Darüber hinaus hält er sich unglaublich gerne in der Schaukelhängematte im Wohnzimmer auf, in die er sich mit den Armen einhängt, die Beine anzieht und die tollsten Drehungen und Schaukelbewegungen vollzieht. Alles elektrische ist sowieso toll – bei Oma und Opa gab es einen lila Fön, der musste einen Vormittag lang bei allem mit – auch ins Auto.

Auch Baden in der Badewanne ist fast immer ein Programmpunkt, der gefällt – meist mit Mama, gerne mit der Schwester und auch mal mit Papa. Da gibt’s Wasser im Becher zum ausschütten, zum Trinken (möglichst aus dem Wasserhahn), der Wasserhahn wird mittlerweile schon ziemlich feinmotorisch dosiert auf und zu gemacht, das Prinzip von heiß und kalt ist verstanden worden und auf welcher Seite der Mischbatterie welche Temperatur ist.

Sicherheit durch beruhigende Tätigkeiten

Nachdem wir mit ihm jetzt so viele Dinge herausgefunden haben, die ihm gefallen, wird der Tag wieder ein Stückchen routinierter.
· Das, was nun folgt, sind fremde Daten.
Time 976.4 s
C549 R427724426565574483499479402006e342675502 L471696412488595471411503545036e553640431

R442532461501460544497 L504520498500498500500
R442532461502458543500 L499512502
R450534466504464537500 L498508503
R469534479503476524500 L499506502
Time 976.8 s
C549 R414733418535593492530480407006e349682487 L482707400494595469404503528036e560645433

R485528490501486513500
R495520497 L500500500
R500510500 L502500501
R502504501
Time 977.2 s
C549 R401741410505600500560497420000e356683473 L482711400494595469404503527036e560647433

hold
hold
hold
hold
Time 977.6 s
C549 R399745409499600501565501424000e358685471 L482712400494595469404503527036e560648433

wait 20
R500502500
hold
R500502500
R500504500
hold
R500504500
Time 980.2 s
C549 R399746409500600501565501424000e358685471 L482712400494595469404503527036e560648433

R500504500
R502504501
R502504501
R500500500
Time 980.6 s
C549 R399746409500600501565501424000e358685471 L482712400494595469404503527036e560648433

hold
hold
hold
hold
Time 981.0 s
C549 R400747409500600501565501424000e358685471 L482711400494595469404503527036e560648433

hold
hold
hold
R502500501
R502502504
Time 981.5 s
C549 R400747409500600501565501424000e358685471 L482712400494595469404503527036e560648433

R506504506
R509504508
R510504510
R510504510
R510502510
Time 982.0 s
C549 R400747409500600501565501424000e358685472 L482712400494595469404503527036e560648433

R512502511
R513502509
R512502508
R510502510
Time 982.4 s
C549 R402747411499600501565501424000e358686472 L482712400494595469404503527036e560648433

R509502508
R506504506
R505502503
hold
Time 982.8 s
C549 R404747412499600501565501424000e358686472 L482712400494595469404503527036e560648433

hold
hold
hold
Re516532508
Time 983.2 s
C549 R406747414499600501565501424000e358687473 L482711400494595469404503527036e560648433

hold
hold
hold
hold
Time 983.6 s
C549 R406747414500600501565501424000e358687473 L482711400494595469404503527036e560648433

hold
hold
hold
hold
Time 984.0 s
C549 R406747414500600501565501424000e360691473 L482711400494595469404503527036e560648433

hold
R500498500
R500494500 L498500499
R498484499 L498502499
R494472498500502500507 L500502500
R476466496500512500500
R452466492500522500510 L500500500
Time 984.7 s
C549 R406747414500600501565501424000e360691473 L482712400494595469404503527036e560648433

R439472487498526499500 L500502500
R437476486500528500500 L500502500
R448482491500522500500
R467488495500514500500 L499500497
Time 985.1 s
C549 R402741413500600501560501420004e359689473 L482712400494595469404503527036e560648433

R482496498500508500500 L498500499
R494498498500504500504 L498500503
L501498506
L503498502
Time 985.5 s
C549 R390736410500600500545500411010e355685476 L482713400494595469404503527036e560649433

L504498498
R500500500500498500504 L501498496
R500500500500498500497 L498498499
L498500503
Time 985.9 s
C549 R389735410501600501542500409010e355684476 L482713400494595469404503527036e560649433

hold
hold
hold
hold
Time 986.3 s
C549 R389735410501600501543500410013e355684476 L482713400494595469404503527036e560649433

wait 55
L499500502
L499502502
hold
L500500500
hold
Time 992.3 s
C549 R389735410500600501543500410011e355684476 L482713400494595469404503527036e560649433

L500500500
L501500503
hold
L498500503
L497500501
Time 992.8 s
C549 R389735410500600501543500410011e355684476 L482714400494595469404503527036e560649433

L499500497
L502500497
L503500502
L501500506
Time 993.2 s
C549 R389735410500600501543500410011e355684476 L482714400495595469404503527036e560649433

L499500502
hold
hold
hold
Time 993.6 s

Der Morgen läuft besonders entspannt, wenn er ausschläft und die Große schon zur Schule ist. Wacht er mit ihr auf, haben die zwei oft noch eine kurze Spielzeit zusammen, allerdings ist alles unruhiger, was ihn fahriger und unsicherer macht. Da ist dann hinterher Ruhe angebracht. Wenn keine Termine anstehen, reicht es, sich in seiner Nähe aufzuhalten, manchmal hilft es für die entspannte Atmosphäre, selbst etwas handwerklich sprich hauswirtschaftlich zu tun, insbesondere wenn ich selbst unruhig bin. Oder wir lassen es uns erstmal gut gehen, ich mache mir Tee, Kakao, er darf nochmal an der Brust trinken, und dann: „Schaun wir mal, dann sehn wir schon“.

Akkuschrauben mit 2 Jahren

Gestern habe ich in der Küche gewerkelt, mir vermutlich einen Tee gemacht, als er zu mir sagt: „Ablauben“, immer wieder, „ablauben, ablauben, ablauben“. Oft wiederhole ich dann was er sagt, so dass er weiß, dass ich es verstanden habe. Unter „ablauben“ konnte ich mir jetzt mal nichts vorstellen, bis ich zu ihm schaute. Er hing in der Türzarge, streckte sich nach oben und deutete mit dem ganzen Körper auf die silberne Einbuchtung, in die beim Türe schließen der Schnapper einrastet. Da entdeckte ich die drei Schrauben, mit denen diese im Türrahmen befestigt ist. „Ablauben“ – Aaahhh, jetzt, „abschrauben“ war gemeint. Er wollte schrauben. Gut, ich holte mit ihm den Akkuschrauber aus meiner Werkzeugkiste – ein schöner kleiner Bosch-Schrauben, den auch er gut packen kann. Auf einem Stuhl kam er an die Schrauben ran, die durch seine Schraubversuche auch nicht zerkratzt wurden. Um ihm noch mehr Verständnis zum Schraubprozess zu ermöglichen, bohrte ich einige Löcher in einen Holzklotz, den ich noch von der Großen da hatte, und drehte Schrauben ein. Schaffte er es nicht tatsächlich, mit dem Akkuschrauber, die Schrauben heraus zu drehen? Unglaublich, da musste selbst ich mal ganz kurz staunen, was alles wie früh schon möglich ist. Vorausgesetzt das Kind hat Interesse und die entsprechende Lernumgebung. Immer wieder schön, wenn die neurowissenschaftlichen Erkenntnisse zum Lernen sich dann in der Praxis bewahrheiten.

Jaja, ungefährlich ist das natürlich nicht, das Kleinkind mit einem echten, elektrischen Gerät hantieren zu lassen. Deshalb bin ich ja dabei…

Was Kinder wollen

Muss ja nicht jedes Kind wollen. Braucht also auch nicht in einem Lehrplan für die Frühförderung stehen. Für mein Kind ist es halt eine super Möglichkeit, die Geschicklichkeit mit den Händen zu üben. Ein Katalog mit Lerngelegenheit kann sicher hilfreich sein – für uns Erwachsene, wenn wir uns dann wieder davon befreien, dass das Kind diese und jene Fertigkeit in diesem Alter können muss.

Was Kinder brauchen ist die Eins-zu-Eins-Betreuung (in der frühesten Lebensphase sogar 2:1-Betreuung) und eine permissive, also erlaubende Lernumgebung. Die Bindung an die Personen, sowie die ersten Lernerfahrungen in allen Lebensbereichen der ersten Jahre werden das Kind das ganze Leben lang prägen und begleiten. Drohung oder Versprechen?